L’expérience du deepfake est nouvelle.
Comme tout nouvel usage, la curiosité capte l’attention.
La découverte du cinéma en 1895 intriguait. Chacun a voulu découvrir.
Idem pour le Minitel qui dans les années 1980 était un sujet de curiosité.
Voilà pourquoi l’ONG a utilisé ce mode de communication pour parler du sida en faisant du deepfake de trump sur le sujet « aid is dead « .
La nouveauté impacte la popularité.
Et le « buzz » fait rage sur les réseaux sociaux, comme le font les fake news.
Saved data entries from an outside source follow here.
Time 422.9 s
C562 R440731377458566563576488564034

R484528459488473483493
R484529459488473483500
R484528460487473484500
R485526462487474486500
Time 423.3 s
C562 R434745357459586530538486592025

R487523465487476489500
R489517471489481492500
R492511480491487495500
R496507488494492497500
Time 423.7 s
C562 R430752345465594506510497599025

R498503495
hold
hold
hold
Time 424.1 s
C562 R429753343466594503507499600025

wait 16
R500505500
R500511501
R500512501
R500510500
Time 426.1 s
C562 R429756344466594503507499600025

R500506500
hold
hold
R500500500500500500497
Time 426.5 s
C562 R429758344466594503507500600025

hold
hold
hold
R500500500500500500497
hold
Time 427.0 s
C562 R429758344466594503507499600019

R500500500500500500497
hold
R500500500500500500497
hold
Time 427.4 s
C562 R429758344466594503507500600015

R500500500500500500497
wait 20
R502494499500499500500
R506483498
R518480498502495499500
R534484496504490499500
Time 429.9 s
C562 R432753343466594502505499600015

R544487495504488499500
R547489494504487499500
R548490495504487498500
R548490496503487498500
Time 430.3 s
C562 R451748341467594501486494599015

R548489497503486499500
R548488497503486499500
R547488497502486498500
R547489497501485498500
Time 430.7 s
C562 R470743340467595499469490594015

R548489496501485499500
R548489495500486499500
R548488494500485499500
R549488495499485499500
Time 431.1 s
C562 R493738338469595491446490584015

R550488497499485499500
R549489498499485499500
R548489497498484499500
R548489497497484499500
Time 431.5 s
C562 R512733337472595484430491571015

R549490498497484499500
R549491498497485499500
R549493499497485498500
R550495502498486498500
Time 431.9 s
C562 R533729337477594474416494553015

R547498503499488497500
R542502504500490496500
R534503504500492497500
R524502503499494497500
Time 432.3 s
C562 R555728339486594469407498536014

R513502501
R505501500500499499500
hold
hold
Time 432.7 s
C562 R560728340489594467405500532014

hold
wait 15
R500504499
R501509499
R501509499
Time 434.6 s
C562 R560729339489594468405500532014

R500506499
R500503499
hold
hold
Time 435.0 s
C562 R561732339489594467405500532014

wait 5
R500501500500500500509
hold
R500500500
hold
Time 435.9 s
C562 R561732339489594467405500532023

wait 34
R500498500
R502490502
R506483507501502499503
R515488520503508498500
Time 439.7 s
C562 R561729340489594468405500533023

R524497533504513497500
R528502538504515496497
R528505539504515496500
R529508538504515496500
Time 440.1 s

Le porno s’en mêle aussi. Comme d’habitude, la pornographie s’approprie toujours les nouveaux usages. Numériques , ou pas. Comme la vidéo pour les télévisions en 3D.
Aussi voir des vidéos pornographiques qui montrent des positions sexuelles de célébrités, c’est ce qu’offre certaines plateformes de vidéos pornographiques.
Voir M pokora prendre son plaisir dans une vidéo, cela a de quoi nourrir les fantasmes.
L’objet numérique dénaturé.
L’internet et le monde numérique dévoyé. La connaissance et l’aspiration à rendre l’individu autonome se meurt un peu plus.